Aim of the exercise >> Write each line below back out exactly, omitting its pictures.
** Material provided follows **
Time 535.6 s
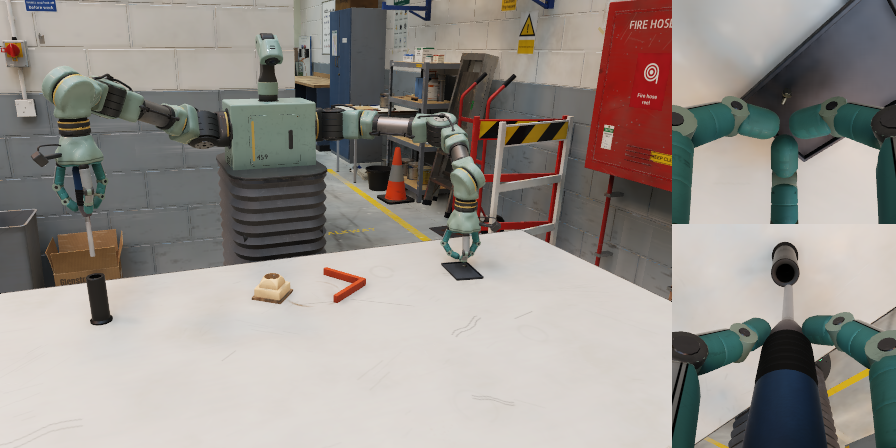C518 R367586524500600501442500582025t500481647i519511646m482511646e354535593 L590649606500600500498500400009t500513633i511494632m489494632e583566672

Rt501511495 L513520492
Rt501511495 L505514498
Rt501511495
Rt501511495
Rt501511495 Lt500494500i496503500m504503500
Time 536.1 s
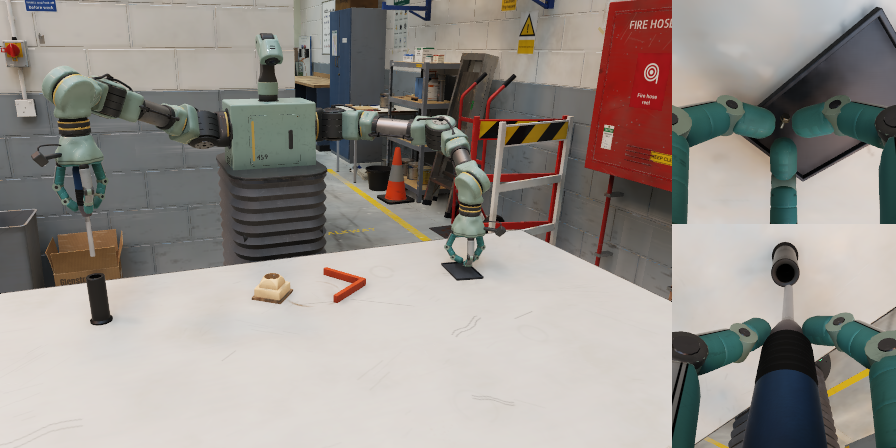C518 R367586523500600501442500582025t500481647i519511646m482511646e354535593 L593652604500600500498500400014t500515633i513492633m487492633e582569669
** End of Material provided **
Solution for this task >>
Time 535.6 s
C518 R367586524500600501442500582025t500481647i519511646m482511646e354535593 L590649606500600500498500400009t500513633i511494632m489494632e583566672

Rt501511495 L513520492
Rt501511495 L505514498
Rt501511495
Rt501511495
Rt501511495 Lt500494500i496503500m504503500
Time 536.1 s
C518 R367586523500600501442500582025t500481647i519511646m482511646e354535593 L593652604500600500498500400014t500515633i513492633m487492633e582569669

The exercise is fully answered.